I've reviewed his code, and while it's clearer than code which I've seen others produce, I still disagree that self-documenting code is as complete and useful as well commented and documented code.

Help me understand his point of view.

  • What is self documenting code
  • Can it really replace well commented and documented code
  • Are there situations where it's better than well documented and commented code
  • Are there examples where code cannot possibly be self-documenting without comments

Maybe it's just my own limitations, but I don't see how it can be a good practice.

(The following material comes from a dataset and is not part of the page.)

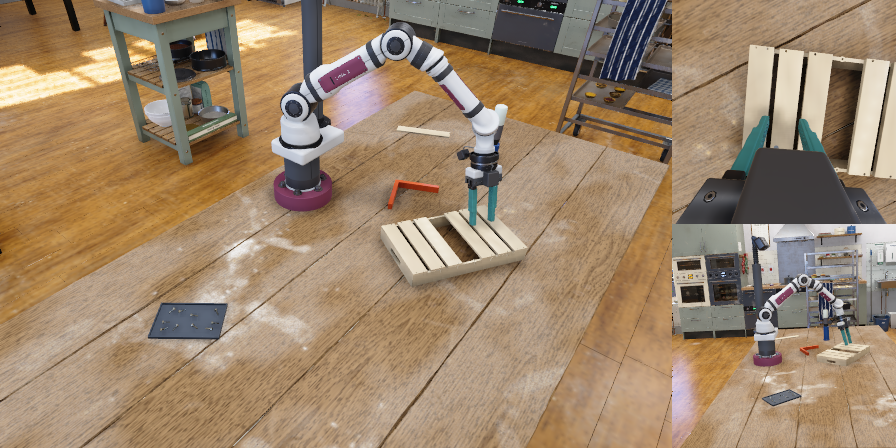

This is not meant to be an argument – please don't bring up reasons why well commented and documented code is high priority – there are many resources showing this, but they aren't convincing to my peer. I believe I need to more fully understand his perspective to convince him otherwise. Start a new question if you must, but don't argue here.

Wow, quick response! Please read all the existing answers and provide comments to answers rather than add new answers, unless your answer really is substantially different from every other answer in here.

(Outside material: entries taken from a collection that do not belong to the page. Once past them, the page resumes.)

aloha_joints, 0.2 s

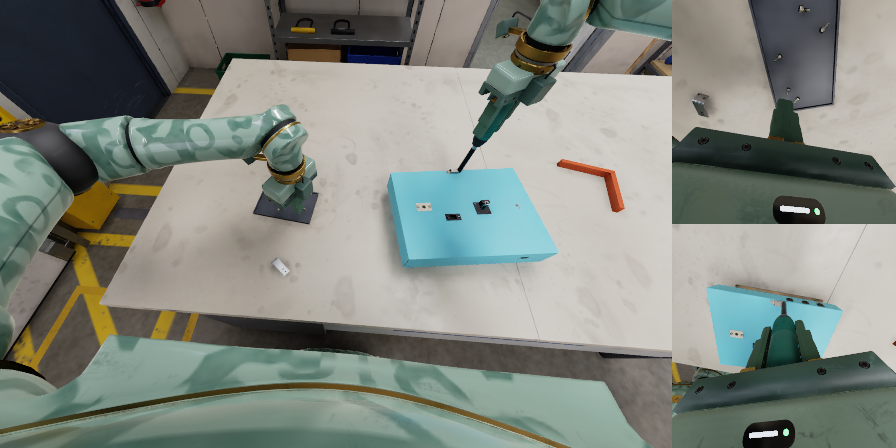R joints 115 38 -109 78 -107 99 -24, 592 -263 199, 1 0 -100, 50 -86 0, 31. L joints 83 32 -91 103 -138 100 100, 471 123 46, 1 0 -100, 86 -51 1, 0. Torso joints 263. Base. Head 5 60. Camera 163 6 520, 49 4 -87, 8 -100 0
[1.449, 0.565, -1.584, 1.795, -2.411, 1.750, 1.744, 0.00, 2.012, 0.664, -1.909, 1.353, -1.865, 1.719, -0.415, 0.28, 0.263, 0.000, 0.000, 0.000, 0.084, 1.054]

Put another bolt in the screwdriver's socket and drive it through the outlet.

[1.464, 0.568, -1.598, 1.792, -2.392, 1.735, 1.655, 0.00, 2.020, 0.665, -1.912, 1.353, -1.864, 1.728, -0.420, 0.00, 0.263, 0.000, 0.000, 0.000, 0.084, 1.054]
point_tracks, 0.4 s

Also, those of you who are arguing against self documenting code -this is primarily to help me understand the perspective (ie, positive aspects) of self-documenting code evangelists. I expect others will downvote you if you don't stay on topic.

Best Solution

Well, since this is about comments and code, let's look at some actual code. Compare this typical code:

float a, b, c; a=9.81; b=5; c= .5*a*(b^2);

To this self-documenting code, which shows what is being done:

const float gravitationalForce = 9.81;
float timeInSeconds = 5;
float displacement = (1 / 2) * gravitationalForce * (timeInSeconds ^ 2);

And then to this documented code, which better explains why it is being done:

/* compute displacement with Newton's equation x = vₒt + ½at² */
const float gravitationalForce = 9.81;
float timeInSeconds = 5;
float displacement = (1 / 2) * gravitationalForce * (timeInSeconds ^ 2);

And the final version of code as documentation with zero comments needed:

float computeDisplacement(float timeInSeconds) {
    const float gravitationalForce = 9.81;
    float displacement = (1 / 2) * gravitationalForce * (timeInSeconds ^ 2);
    return displacement;
}

Here's an example of a poor commenting style:

const float a = 9.81; //gravitational force
float b = 5; //time in seconds
float c = (1/2)*a*(b^2) //multiply the time and gravity together to get displacement.

In the last example, comments are used when variables should have been descriptively named instead, and the results of an operation are summarized when we can clearly see what the operation is. I would prefer the self-documented second example to this any day, and perhaps that is what your friend is talking about when he says self-documented code.

I would say that it depends on the context of what you are doing. To me, the self-documented code is probably sufficient in this case, but a comment detailing the methodology behind what is behind done (in this example, the equation) is also useful.